Les multiples visages de la maternité
De son côté, la comédienne insiste sur l’image de la maternité « rarement montrée », inscrite au cœur de la série. « Cette mère passe par toutes les phases. La série explore cette idée de connexion qu’on croit innée et immédiate. Nathalie a adopté cet enfant, mais le contact ne s’est pas fait : elle sent qu’il y a quelque chose qui cloche. Elle a un côté ogresse, elle aime démesurément Alice. Sa fille est à l’âge où elle commence à se détacher pour exister en tant que femme. Ce sont toutes ces phases auxquelles on peut se retrouver confrontée en tant que mère. Vous n’êtes jamais au bon endroit et tout est toujours la faute des femmes. C’est un truc viscéral. Je te cherche, je te fuis… Le mouvement classique d’une ado qui doit se positionner entre son père et sa mère, mais Nathalie culpabilise car certaines choses lui ont échappé. »
S’il s’agissait d’un tournage « très physique », la vraie difficulté était ailleurs : un tournage en studio qui fait perdre « toute notion du temps.
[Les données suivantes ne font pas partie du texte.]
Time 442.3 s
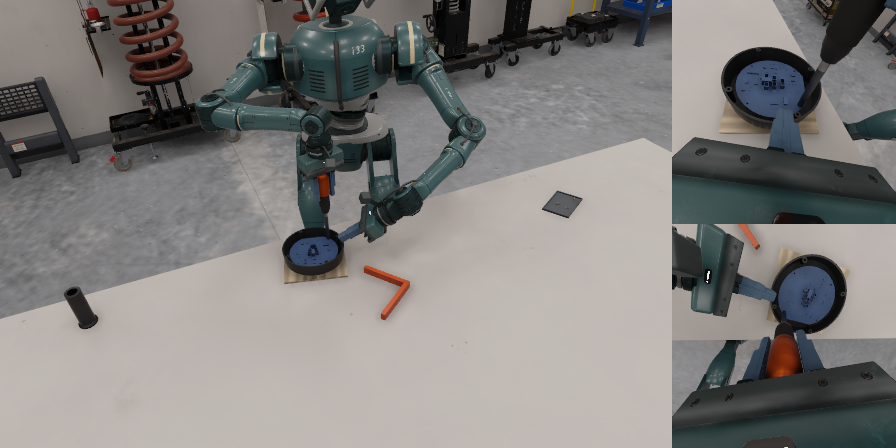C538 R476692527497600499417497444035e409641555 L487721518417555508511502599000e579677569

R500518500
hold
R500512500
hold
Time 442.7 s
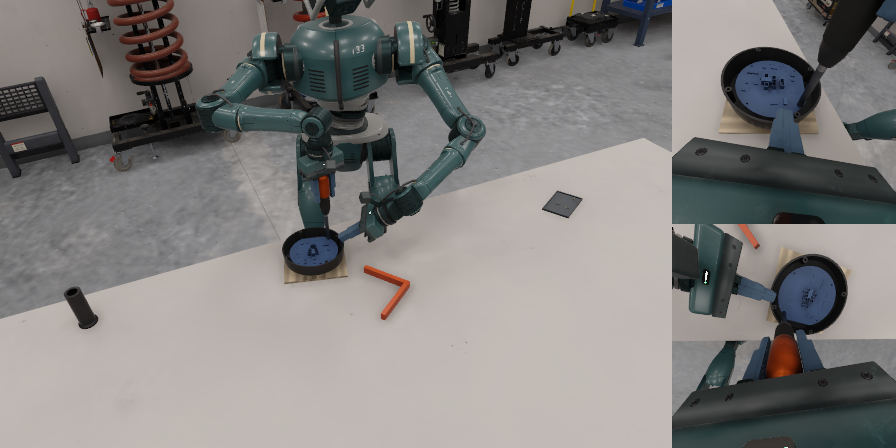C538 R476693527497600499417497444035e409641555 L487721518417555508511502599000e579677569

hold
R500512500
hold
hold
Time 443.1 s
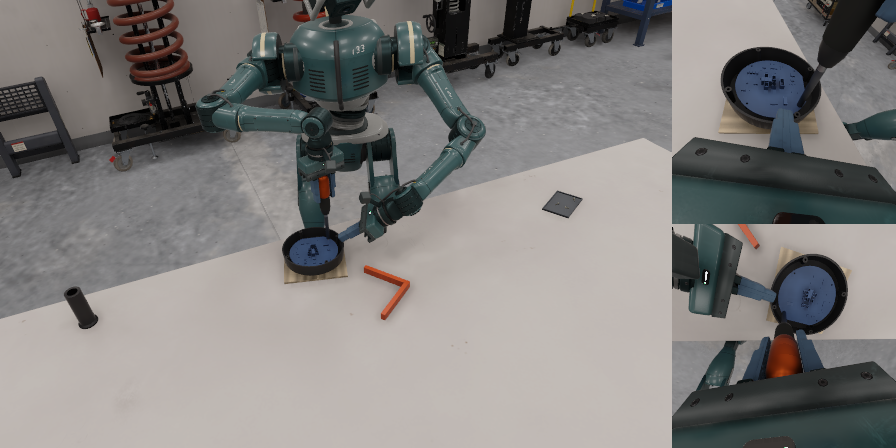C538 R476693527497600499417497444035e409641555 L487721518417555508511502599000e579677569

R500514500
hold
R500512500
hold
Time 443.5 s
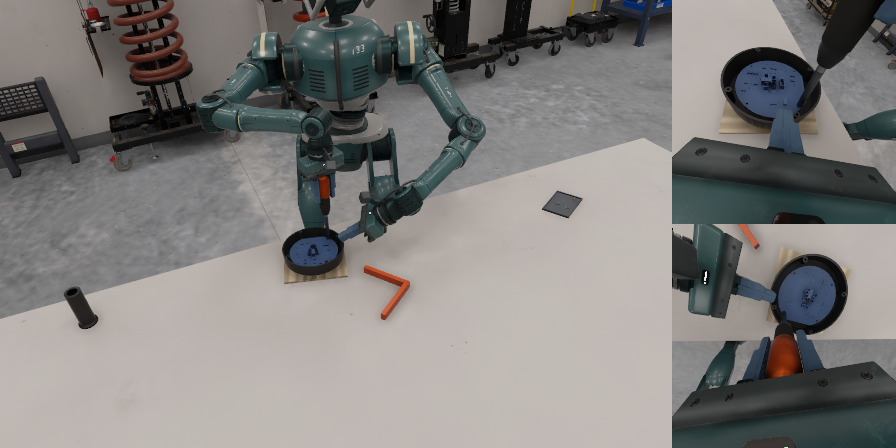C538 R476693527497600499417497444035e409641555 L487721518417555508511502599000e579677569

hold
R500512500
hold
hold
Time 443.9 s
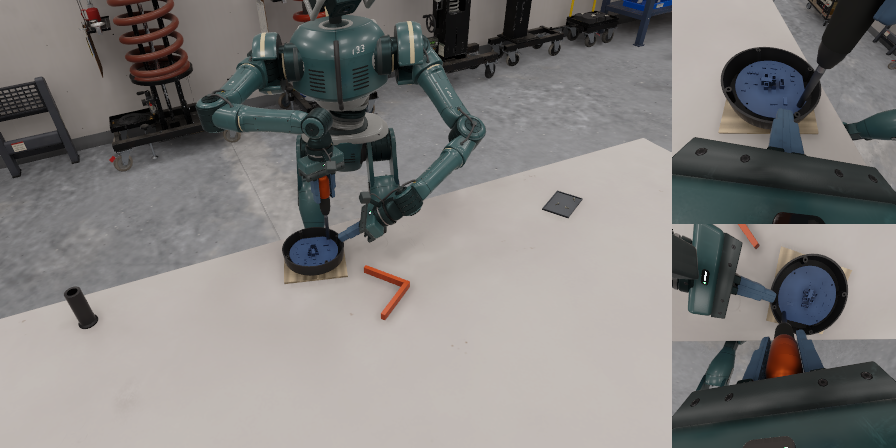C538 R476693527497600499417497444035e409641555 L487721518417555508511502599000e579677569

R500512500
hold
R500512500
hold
Dans cette histoire, il y a aussi une mise en abîme, un côté meta sur la création et le labyrinthe mental, en écho au fait que Nathalie est une auteure célèbre. »
Il y a aussi chez Nathalie, cette fuite vers la fiction, l’imaginaire « pour accepter la vie et arriver à la vivre quoi qu’il arrive. Cette fuite dans la fiction me parle parce que le monde est très anxiogène, mes rôles me permettent de fuir la réalité. La création est vue comme un cocon vis-à-vis d’une forme de réalité avec laquelle je ne suis pas forcément en harmonie. Cette décision de Nathalie fait écho en moi. La fin reste suffisamment ouverte pour l’imaginaire de chacun », souligne l’actrice avec un sourire énigmatique.